«Ведь сколько же раз я говорил вам, что основная ваша ошибка заключается в том, что вы недооцениваете значение человеческих глаз. Поймите, что язык может скрыть истину, а глаза – никогда! Вам задают внезапный вопрос, вы даже не вздрагиваете, в одну секунду вы овладеваете собой (…) но, увы, встревоженная вопросом истина со дна души на мгновение прыгает в глаза, и всё кончено».
Это, как вы, несомненно, догадались, цитата из Булгакова, из «Мастера и Маргариты».
Так вот. Смотрите, смотрите на влюблённых! Им хорошо друг с другом. Они разговаривают, шутят, смеются. А их глаза? И глаза у них тоже смеются. Но как-то мгновенно становятся серьёзными и как бы безразличными к тому, что они должны были бы выразить. И эта их серьёзность, это безразличие выдают, что не выражали они главной приметы влюблённых, – радости от общения друг с другом. А не выражали, потому что большинство теперешних актёров не умеют жить в своей роли.
«Это не для самооправданья», – как написал однажды в чудесном стихотворении Давид Самойлов. Оправдываться не собираюсь. После сценария Ольшанского на моём столе оказывалось немало других, быть может, и гораздо худших. Я втянулся в написание редакционных заключений. И писал их лихо, так что Скрипицын только одобрительно покрякивал, почитывая.
Я был как гоголевский Хлестаков. Помните? «.Этакая крыса, пером только – тр, тр. пошёл писать». Конечно, не желая того, он говорит это именно о себе и таких, как он. Ведь он так и начинает своё жизнеописание в доме Городничего: «Вы, может быть, думаете, что я только переписываю; нет, начальник отделения со мной на дружеской ноге». (Разрядка в цитате, как вы понимаете, моя.)

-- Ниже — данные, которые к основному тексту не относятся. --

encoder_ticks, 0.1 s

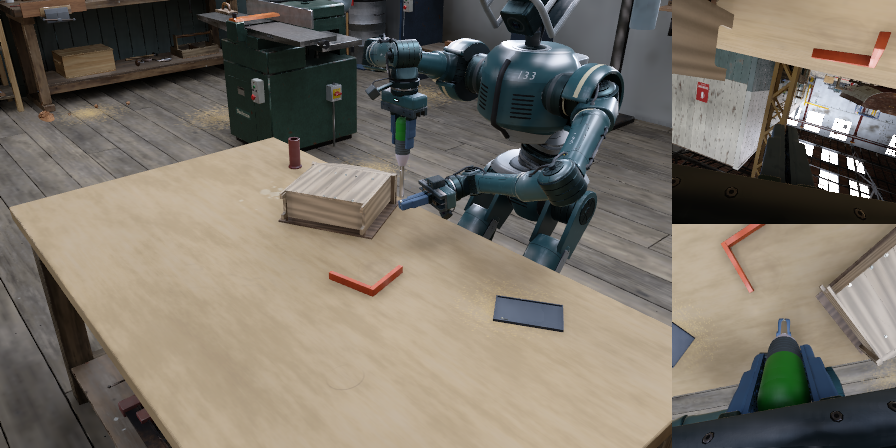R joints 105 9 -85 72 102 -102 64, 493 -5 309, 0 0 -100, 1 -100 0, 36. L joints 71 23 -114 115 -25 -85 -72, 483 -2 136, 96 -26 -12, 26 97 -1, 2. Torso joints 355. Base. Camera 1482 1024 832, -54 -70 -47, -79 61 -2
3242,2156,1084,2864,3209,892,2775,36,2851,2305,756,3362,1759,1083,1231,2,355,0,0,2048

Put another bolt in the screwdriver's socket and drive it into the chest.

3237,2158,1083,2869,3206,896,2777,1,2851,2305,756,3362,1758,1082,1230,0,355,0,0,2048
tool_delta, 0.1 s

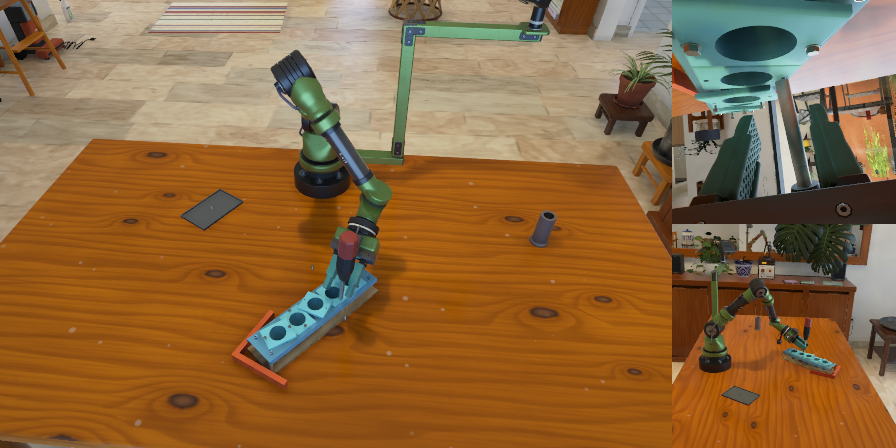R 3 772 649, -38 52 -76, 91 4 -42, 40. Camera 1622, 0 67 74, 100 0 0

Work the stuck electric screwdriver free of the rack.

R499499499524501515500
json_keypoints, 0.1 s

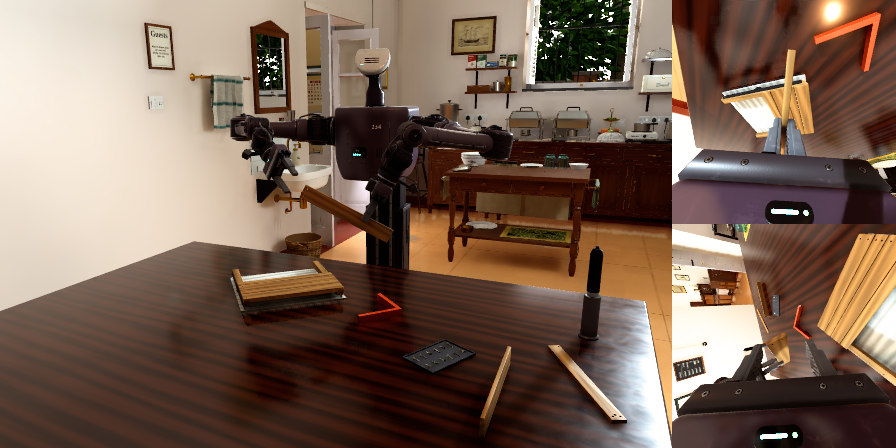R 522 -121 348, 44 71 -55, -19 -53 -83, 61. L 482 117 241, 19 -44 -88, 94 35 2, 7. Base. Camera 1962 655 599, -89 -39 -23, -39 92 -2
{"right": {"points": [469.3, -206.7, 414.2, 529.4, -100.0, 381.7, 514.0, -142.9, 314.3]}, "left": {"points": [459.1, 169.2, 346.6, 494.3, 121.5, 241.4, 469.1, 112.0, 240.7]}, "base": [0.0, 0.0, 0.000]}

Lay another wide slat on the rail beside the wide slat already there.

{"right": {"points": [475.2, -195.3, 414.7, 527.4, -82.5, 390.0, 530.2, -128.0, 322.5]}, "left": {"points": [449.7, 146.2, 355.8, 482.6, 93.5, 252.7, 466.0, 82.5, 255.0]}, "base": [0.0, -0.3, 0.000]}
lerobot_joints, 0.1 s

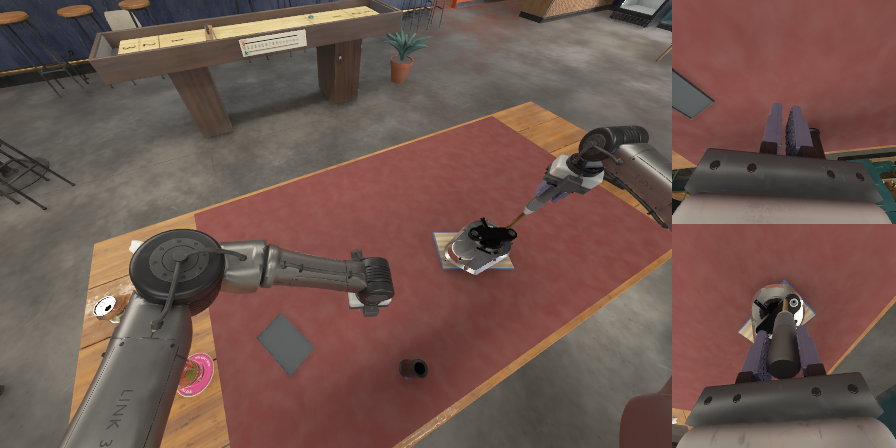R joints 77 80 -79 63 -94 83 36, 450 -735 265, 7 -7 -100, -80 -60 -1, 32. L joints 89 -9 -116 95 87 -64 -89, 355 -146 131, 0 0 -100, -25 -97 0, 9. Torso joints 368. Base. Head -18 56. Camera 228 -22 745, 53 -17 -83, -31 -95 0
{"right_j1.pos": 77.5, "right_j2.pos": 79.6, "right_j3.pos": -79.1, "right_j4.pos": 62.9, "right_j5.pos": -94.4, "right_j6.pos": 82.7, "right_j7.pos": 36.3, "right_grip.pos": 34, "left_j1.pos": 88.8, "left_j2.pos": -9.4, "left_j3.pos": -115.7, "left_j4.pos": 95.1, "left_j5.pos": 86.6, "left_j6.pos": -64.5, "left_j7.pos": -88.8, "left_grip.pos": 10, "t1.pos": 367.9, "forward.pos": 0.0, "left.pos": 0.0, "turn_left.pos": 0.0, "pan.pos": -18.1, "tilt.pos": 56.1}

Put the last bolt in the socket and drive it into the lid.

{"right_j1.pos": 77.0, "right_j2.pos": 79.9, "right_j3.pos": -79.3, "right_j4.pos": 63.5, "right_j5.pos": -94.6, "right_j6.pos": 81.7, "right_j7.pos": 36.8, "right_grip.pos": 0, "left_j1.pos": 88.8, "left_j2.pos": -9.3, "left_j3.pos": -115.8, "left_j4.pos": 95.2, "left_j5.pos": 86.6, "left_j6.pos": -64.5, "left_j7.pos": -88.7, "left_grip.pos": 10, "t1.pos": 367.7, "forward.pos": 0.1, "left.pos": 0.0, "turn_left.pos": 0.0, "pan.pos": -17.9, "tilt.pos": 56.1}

Вот и я на пишущей машинке – только «тр, тр», – и безликое заключение готово. С начальником отделения я на дружеской ноге не был. (Как, впрочем, и Хлестаков, который тут привирает.) Но он был мною доволен. Столоначальник – тоже. А уж я-то (подражая гоголевскому стилю), я-то как был доволен этим своим местом!
* * *
Я пришёл в Комитет за несколько месяцев до открытия первого Московского международного кинофестиваля, который тогда был в диковинку, как перед этим Всемирный фестиваль молодёжи в 1957-м году, Международный конкурс имени Чайковского в 58-м или американская выставка в Сокольниках в 59-м. Попасть на подобные мероприятия было заветной мечтой москвичей. На конкурсные и внеконкурсные просмотры фильмов билеты распределялись в основном по предприятиям. В свободной продаже их почти не было или они быстро заканчивались. А для нас, работников Госкино, броня была в любом кинотеатре. Подходишь к окошечку администратора, извиняешься перед стоящей к нему очередью, суёшь в окошечко своё удостоверение и покупаешь два билета на очень неплохие места. Показы обычно составлялись хитро – в один сеанс втюхивали два фильма: какую-нибудь слезливую румынскую мелодраму, или утомительную музыкальную картину из Индии, или египетскую – с неправдоподобной даже для дошкольника героикой войны, а в конце показывали фильм, ради которого зрители проглатывали бездарную муть первого, – французский, итальянский, английский, испанский, шведский, американский. Пресса писала об удивительной доброжелательности московской публики. Я назвал бы это не доброжелательностью, а въевшейся в сознание народа привычкой получать малосъедобный продукт в довесок к съедобному. Привычка укоренилась, сделалась правилом, против которого роптать не полагалось. Да и не роптали – давно смирились!